Canonical MusicBrainz data

From MusicBrainz Wiki
Revision as of 14:46, 10 March 2023 by RobertKaye (talk | contribs)
Jump to navigationJump to search

We have created several datasets that use the term “canonical”. Since MusicBrainz aims to catalog all released music, the database contains a lot of different versions of releases or different versions of recordings. We find it important to collect all of these different versions, but in the end it is too much data for most of our users. Fortunately, it is easy to combine multiple pieces of well structured data into something that fits a user’s desired end-use.

However, sometimes it can be challenging to work out which of the many releases/recordings is the one that “most people will think of the most representative version”. Even defining what this means is incredibly difficult, but we’ve attempted to do just that and we’re using the results of this work in our production systems on ListenBrainz to map incoming listens to MusicBrainz entries. When looking at the descriptions our datasets, please consider that “canonical” implies the most representative version. Each of our canonical datasets has a more detailed description of what “canonical” means in that given dataset.

As with our database dumps, in order to keep the MetaBrainz Foundation operating so that these datasets can be maintained and updated further, we require financial support from our commercial users. Without this support, the future of the datasets cannot be guaranteed. As such, even when a specific dataset is available under the Creative Commons Zero (CC0) license (public domain), we still need commercial users of the data to support us, on a moral basis rather than a legal one!

Our canonical data-sets include:

Canonical Release Mapping ( canonical_release_redirect.csv )

For each Release Group in MusicBrainz (e.g. Miles Davis - Kind of Blue), this data-set identifies one Release which is Canonical for this Release Group. Given a Release Group, this data-set can easily give you the Release that is considered Canonical for this Release Group.

Where to download: [http://data.metabrainz.org/pub/musicbrainz/canonical_data/ Canonical Downloads
Updated: 1st and 15 of each month
License: Creative Commons Zero (CC0)
Columns:

 release_mbid
 canonical_release_mbid
 release_group_mbid

Canonical Recording Mapping ( canonical_recording_redirect.csv )
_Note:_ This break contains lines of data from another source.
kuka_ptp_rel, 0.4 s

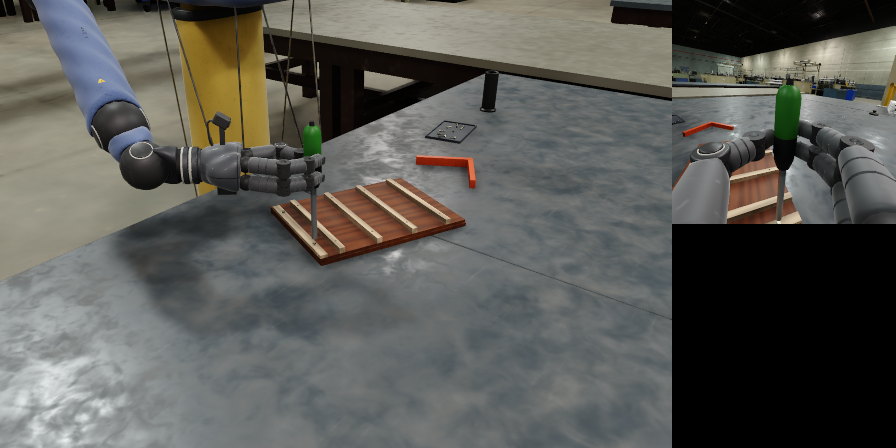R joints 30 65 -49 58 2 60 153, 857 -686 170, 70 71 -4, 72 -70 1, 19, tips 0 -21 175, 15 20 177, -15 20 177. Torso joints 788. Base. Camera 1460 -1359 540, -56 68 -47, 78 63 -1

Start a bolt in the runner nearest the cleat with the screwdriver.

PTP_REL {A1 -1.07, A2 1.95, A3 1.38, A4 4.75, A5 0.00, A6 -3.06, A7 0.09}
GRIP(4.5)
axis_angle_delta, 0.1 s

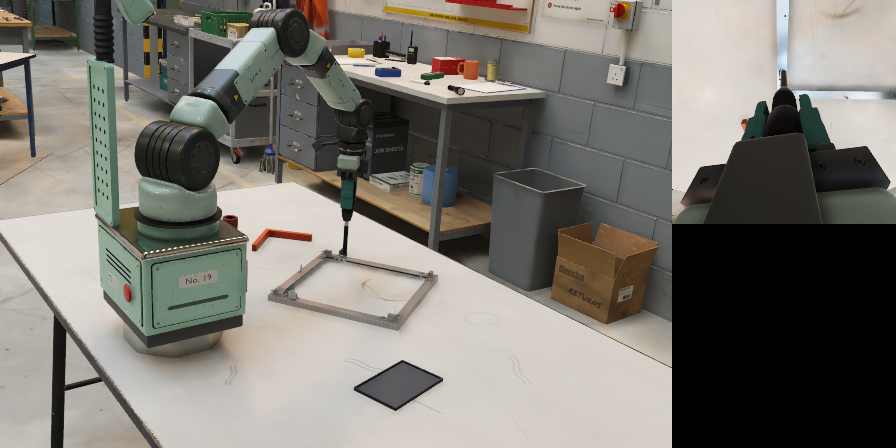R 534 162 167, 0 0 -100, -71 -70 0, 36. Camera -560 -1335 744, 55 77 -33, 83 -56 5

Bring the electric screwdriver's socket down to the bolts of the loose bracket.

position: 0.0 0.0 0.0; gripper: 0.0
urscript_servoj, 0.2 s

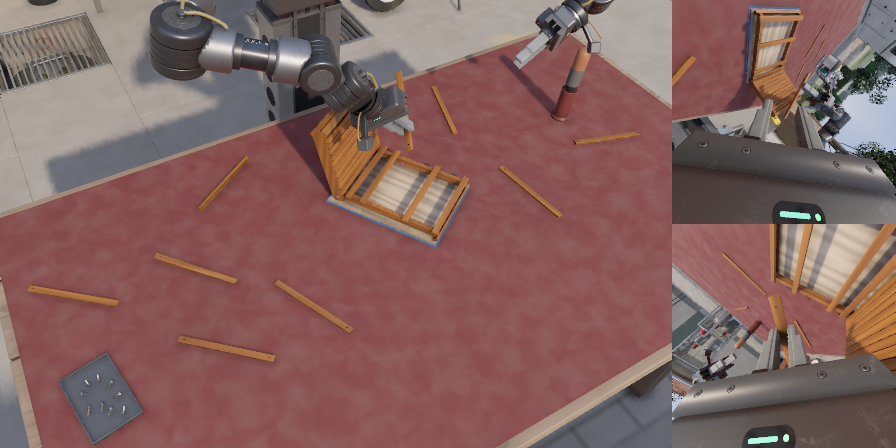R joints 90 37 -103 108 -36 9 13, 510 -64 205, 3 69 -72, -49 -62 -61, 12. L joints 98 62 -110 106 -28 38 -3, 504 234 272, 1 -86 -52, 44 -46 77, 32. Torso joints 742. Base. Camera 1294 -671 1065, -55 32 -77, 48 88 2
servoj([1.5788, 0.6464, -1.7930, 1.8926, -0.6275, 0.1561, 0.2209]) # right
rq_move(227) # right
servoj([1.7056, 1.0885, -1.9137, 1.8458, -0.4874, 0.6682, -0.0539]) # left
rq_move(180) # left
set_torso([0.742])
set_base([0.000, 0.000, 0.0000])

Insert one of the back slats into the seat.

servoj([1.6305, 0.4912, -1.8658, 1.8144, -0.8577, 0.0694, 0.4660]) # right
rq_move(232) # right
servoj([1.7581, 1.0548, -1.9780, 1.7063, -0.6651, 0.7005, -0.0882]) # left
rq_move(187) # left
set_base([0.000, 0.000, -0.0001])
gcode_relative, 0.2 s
For each recording in MusicBrainz, identify the most canonical version of that recording. This has the effect of redirecting all variations of a recording (single, EP, Live recordings, remasters) to a single recording, often the version that appears on the first Album where it was released.

Where to download: [http://data.metabrainz.org/pub/musicbrainz/canonical_data/ Canonical Downloads
Updated: 1st and 15 of each month
License: Creative Commons Zero (CC0)
Columns:

 recording_mbid
 canonical_recording_mbid
 canonical_release_mbid

Canonical Metadata ( canonical_musicbrainz_data.csv )

A list of metadata that the canonical release and canonical recording mapping refer to. While this data-set does not provide any new features, we provide the data-set as a helper in order to quickly access the MusicBrainz data, without having to download the entire MusicBrainz database.

This table serves as the basis for our ListenBrainz MBID mapper that takes incoming listen data that is comprised only of an Artist Name and a Track Name and attempts to work out which the canonical track in MusicBrainz is. The combined_lookup fields is particularly useful for creating such a mapping -- see the detailed column descriptions below.

If you have a body of music metadata that needs to get matched to MusicBrainz, this table can be quite helpful! Using the combined_lookup field you can quickly implement a fuzzy metadata lookup for all of the data elements that you need to find MusicBrainz IDs for.

Where to download: [http://data.metabrainz.org/pub/musicbrainz/canonical_data/ Canonical Downloads
Updated: 1st and 15 of each month
License: Creative Commons Zero (CC0)
Columns:

 id
 artist_credit_id
 artist_mbids
 artist_credit_name
 release_mbid
 release_name
 recording_mbid
 recording_name
 combined_lookup
 score
 year

All fields except for the ones defined below, are common MusicBrainz fields, whose definition you can find in our schema docs. The remaining fields are:

combined_lookup: This is comprised of the artist_credit_name and recording_name, with punctuation, superfluous whitespace removed and any non-ASCII characters converted into ASCII (see https://pypi.org/project/Unidecode/ for more details on this). This field therefore contains all of the useful components of artist_credit and recording_name in a way that makes it easy to lookup tracks, especially if you have fuzzy search capabilities.
score: The score column indicates a priority order of all of the items. Some searching systems, such as Typesense, require its data to be ordered

Using the combined_lookuo and score functions you can take this data and index it using Typesense and then start making fuzzy lookup queries against this data to match your own data to MusicBrainz.